Matthew 16:21-28
I really feel for Peter. I have struggled with this text all week. We are never told how Jesus and Peter work this out. These are such harsh words their friendship/discipleship would need work. Why doesn't Peter just leave, take what Jesus says as personal? Being called Satan is not a simple rebuke. Nor is it simple that Jesus tells him his thinking is wrong. Just imagine this happening in this political climate, the story would end Peter cut Jesus off and never would the church have it's rock to build on.
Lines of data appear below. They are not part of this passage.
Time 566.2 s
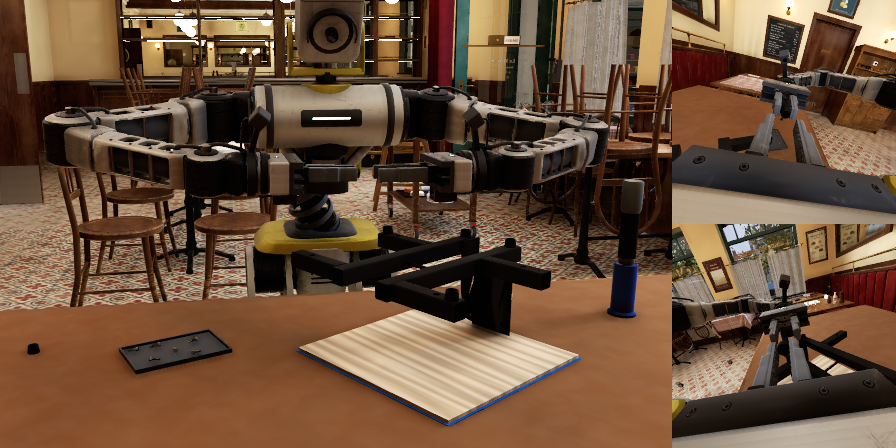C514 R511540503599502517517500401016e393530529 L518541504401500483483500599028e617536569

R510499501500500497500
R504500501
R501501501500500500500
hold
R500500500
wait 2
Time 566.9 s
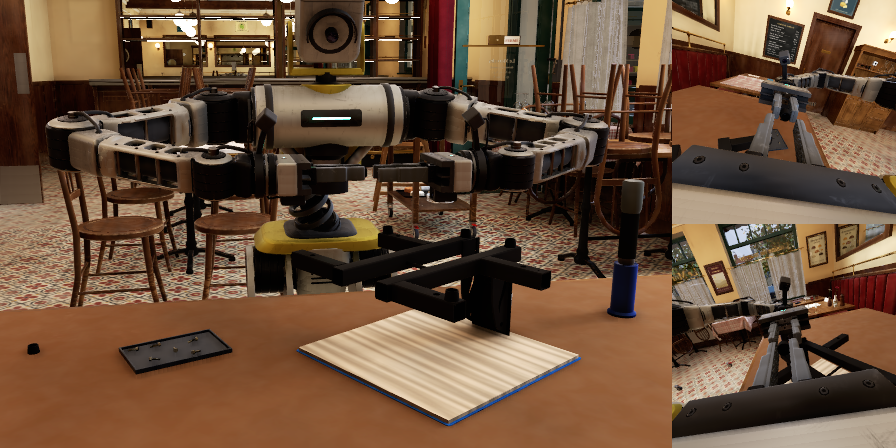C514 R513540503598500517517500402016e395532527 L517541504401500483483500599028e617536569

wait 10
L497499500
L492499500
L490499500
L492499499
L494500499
So I've tried thinking of this in terms of a Midrash. In Jewish tradition a midrash is listening in between the spaces the text doesn't give to us. So it would be making a story about how Jesus and Peter hash this out and talk. Talk to one another to understand. Talk to one another because Peter knows how important this man is. Talk about it because this is the way we become repairers of the breach. I have thought this story over, but I can only come up with a modern story through the lens of today.
I have listened over the past two weeks as both, and let me emphasize both, political candidates have used religious language in order to promote they are our saviors at this moment in time. I don't believe either one is, and I don't agree with the use of this language. It only serves to further divide us. It does nothing to bring us together in unity. As Christians there is only one savior and this is Jesus. Who do you say that I am has come to mind many times these past few weeks. We have even had to answer it in our Cultivate group.
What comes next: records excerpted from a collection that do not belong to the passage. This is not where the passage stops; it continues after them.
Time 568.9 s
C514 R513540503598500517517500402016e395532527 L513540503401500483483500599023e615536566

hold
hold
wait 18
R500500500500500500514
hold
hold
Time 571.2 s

This is the point of the story here. Jesus is the Messiah, what is the Messiah, the one who has come to go into Jerusalem and suffer and die. This is what Peter doesn't want to hear. He wants to hear the rosy promise of victory, of defeating the political oppressor, Rome. He wants to hear of ruling the Jewish people. Not the story of suffering and death, not the story of love. Here we have it. Anyone who wants to use this religious language has to be willing to serve, to suffer, to even die because this is the example of Jesus, if this is who we are truly following.
So how does this relate to taking up our cross? Now here is the hard part. It is in creating our own story, our own Midrash of this conversation between Jesus and Peter. We need to be willing to hold the conversation of healing, sacrifice, suffering even in order to become united. This is hard work. It means we have to listen to sides of a conversation we don't agree with. Maybe it means we actually hear new things which resonate in us and change our minds. Maybe it means we actually become bridge builders or as Jeremiah puts it repairers of the breach.
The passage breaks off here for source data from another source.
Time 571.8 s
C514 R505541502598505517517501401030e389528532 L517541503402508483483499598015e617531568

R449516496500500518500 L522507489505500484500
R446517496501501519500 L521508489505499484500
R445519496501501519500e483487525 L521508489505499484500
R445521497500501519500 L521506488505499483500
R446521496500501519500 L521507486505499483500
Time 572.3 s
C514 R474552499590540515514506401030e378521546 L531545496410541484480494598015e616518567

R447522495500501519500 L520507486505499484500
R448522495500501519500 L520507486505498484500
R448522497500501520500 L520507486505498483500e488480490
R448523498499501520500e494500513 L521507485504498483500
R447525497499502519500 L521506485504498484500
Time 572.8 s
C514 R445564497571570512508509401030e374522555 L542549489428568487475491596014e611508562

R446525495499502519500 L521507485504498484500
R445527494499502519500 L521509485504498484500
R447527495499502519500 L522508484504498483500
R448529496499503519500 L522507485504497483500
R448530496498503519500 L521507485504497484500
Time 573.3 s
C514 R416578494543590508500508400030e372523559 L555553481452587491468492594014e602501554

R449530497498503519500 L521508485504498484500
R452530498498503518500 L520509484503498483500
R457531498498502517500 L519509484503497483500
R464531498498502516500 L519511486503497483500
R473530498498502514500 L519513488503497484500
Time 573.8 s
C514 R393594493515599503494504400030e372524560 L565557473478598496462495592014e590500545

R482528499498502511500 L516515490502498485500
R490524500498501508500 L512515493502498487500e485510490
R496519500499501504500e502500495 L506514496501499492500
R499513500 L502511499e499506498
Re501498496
It's a challenge. It means opening ourselves up to one another instead of cutting each other off because we are God's children, because we follow Jesus. Building communities like these would bring hope which is far off and too hard to hold onto right now. Listening to opinions we don't agree with creates a relationship which we value, treasure and want to work out. This is being done way to little nowadays. It is vital to being the body of Christ though.
People think the original church worked together in unity and harmony. If you really read Paul or Acts fully you begin to understand there is much they don't agree on. Yet they still worked it out. They still listened to one another and Paul still proclaims the body of Christ has many parts and cannot go on without this diversity. This is where we stand right now. The question is will we take up the cross and listen to become this body? This is our cross to bear.